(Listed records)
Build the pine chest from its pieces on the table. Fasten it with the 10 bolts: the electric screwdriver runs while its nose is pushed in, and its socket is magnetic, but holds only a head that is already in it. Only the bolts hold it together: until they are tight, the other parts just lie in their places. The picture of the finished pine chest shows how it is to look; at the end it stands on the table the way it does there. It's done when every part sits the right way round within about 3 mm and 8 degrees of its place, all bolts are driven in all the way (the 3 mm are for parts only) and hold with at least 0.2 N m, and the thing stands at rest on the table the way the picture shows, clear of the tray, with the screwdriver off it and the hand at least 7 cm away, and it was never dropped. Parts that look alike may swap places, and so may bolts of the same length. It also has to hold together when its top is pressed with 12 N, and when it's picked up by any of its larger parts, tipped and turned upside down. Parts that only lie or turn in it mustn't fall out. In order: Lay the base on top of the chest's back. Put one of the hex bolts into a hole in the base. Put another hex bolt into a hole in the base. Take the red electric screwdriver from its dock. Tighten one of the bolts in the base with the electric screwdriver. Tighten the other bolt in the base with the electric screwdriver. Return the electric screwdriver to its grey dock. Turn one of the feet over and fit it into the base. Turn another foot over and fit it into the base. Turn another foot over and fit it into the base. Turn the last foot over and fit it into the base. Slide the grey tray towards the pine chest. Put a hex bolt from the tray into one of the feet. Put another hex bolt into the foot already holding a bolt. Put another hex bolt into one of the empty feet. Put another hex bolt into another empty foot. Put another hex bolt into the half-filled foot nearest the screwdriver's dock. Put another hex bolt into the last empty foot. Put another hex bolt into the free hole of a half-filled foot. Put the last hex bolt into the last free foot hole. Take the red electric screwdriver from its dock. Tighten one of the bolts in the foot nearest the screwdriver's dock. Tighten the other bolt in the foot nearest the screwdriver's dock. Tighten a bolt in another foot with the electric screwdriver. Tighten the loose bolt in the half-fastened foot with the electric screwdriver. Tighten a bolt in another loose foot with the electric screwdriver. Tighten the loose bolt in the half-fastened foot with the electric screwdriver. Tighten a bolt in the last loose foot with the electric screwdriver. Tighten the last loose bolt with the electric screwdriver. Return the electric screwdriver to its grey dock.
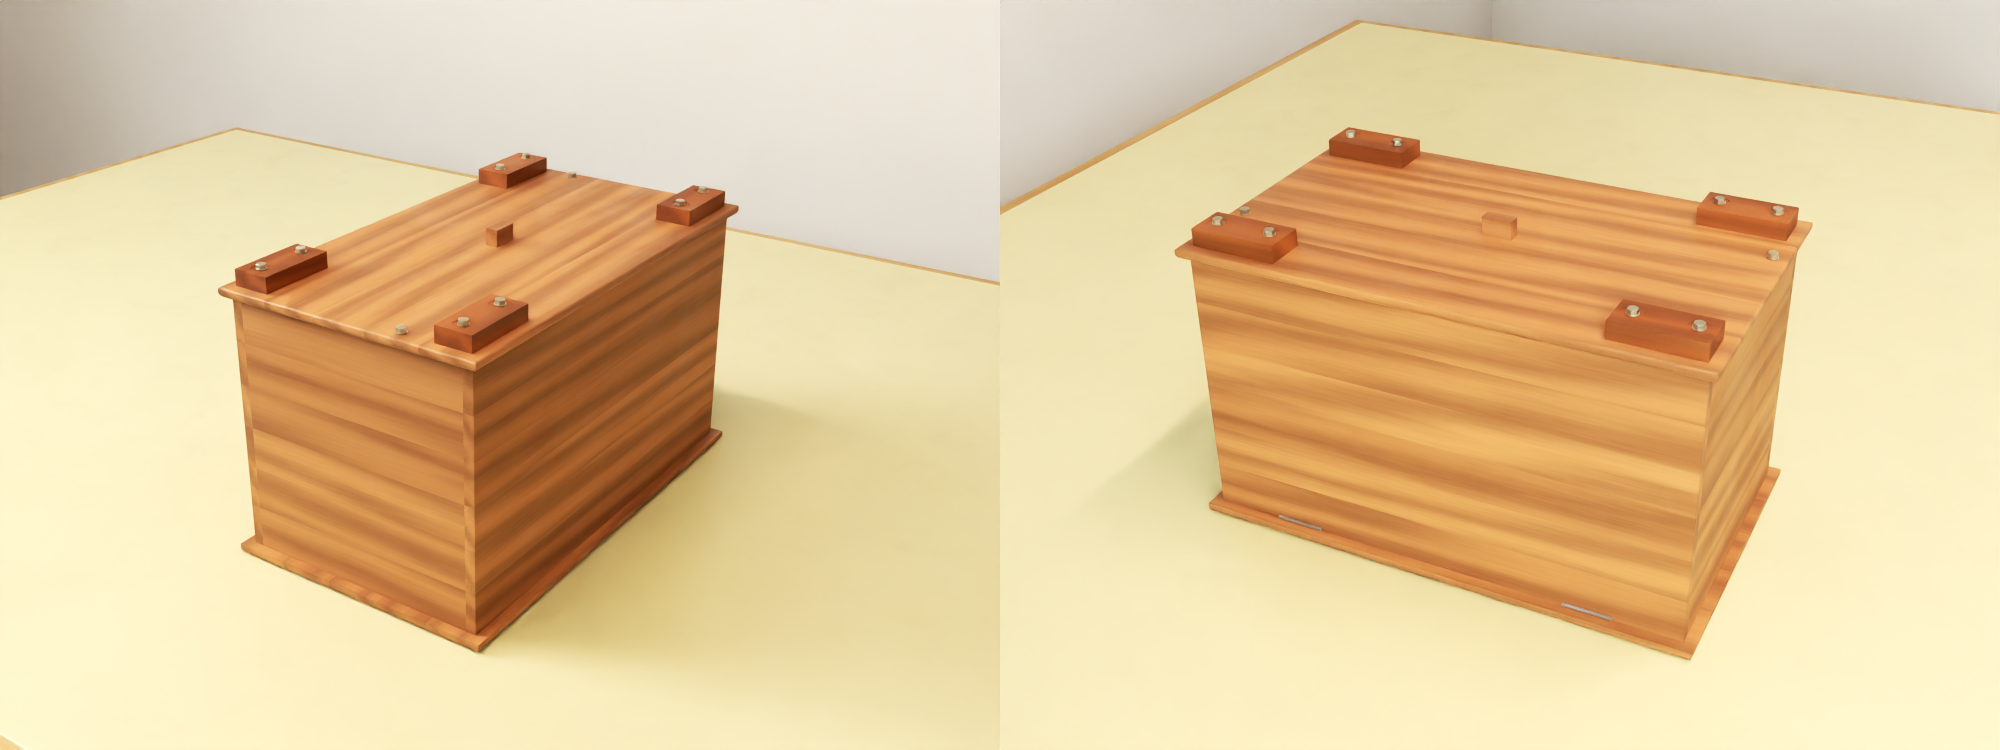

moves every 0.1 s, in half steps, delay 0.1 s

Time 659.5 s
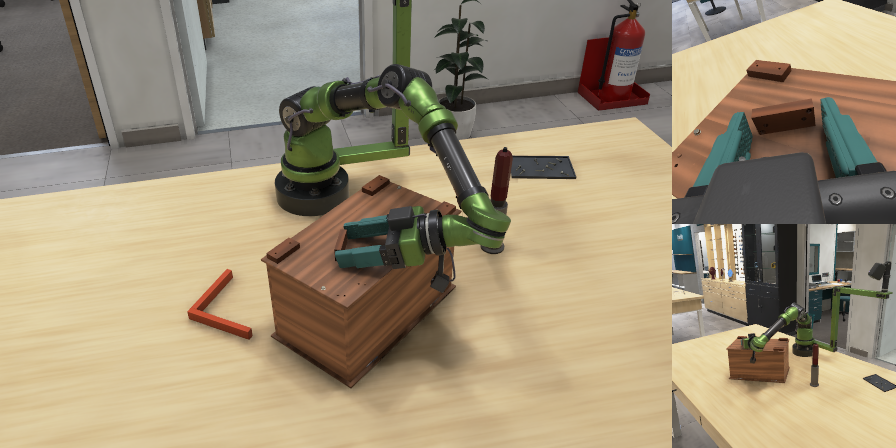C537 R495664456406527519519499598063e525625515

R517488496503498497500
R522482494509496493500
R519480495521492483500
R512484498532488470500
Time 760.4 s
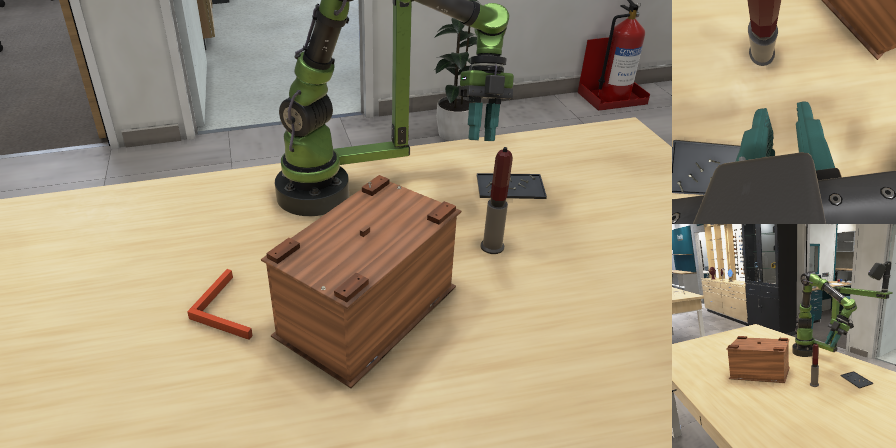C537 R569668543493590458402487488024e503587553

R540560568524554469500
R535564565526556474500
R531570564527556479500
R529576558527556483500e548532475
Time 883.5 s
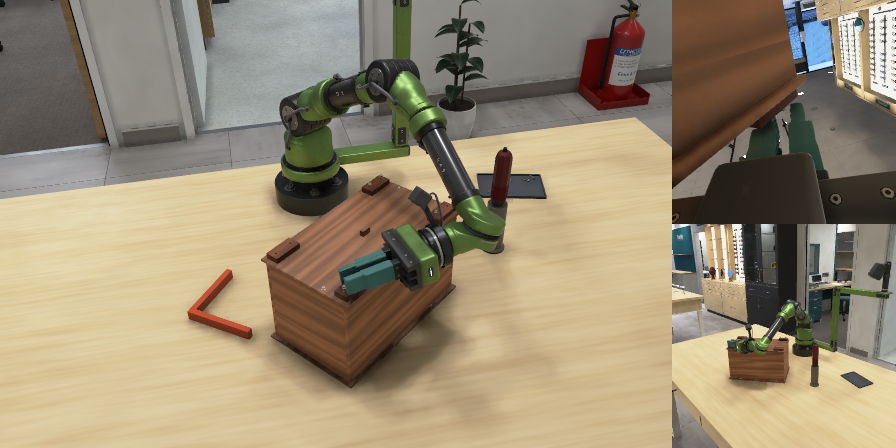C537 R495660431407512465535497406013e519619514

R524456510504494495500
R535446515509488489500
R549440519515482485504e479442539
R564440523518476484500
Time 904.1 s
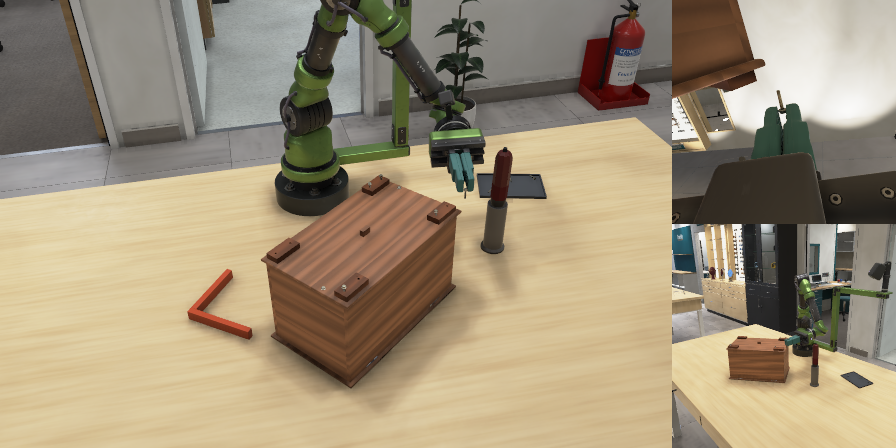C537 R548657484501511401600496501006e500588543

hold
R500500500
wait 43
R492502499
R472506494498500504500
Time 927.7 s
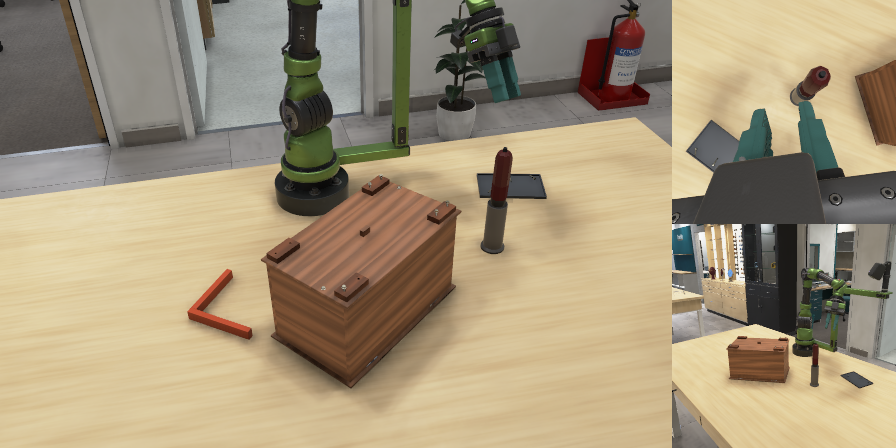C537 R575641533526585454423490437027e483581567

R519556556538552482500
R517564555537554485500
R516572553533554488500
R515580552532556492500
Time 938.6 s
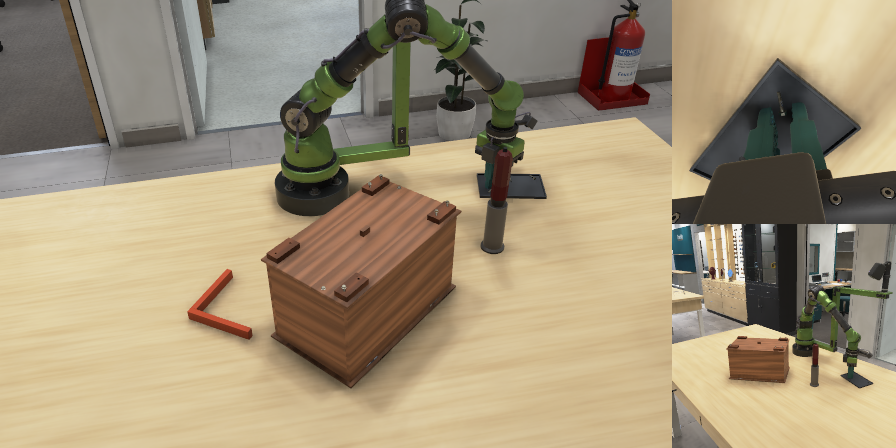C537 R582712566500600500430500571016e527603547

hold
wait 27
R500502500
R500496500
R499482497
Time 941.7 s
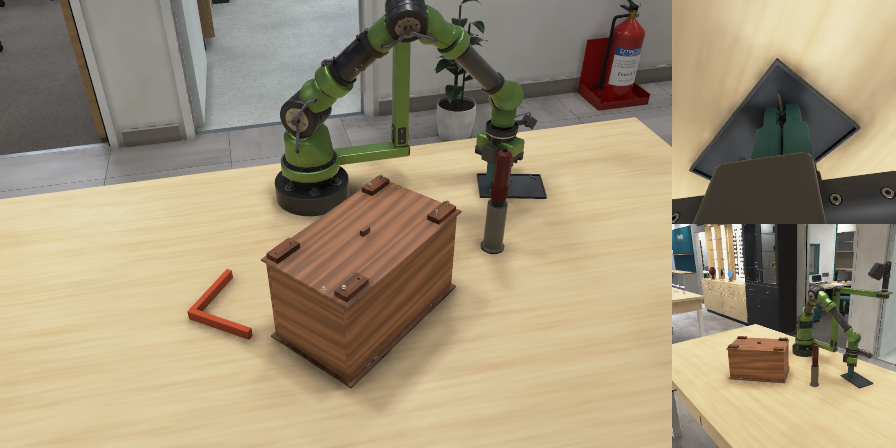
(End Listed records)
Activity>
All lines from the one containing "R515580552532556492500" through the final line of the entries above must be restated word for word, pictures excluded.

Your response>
R515580552532556492500
Time 938.6 s
C537 R582712566500600500430500571016e527603547

hold
wait 27
R500502500
R500496500
R499482497
Time 941.7 s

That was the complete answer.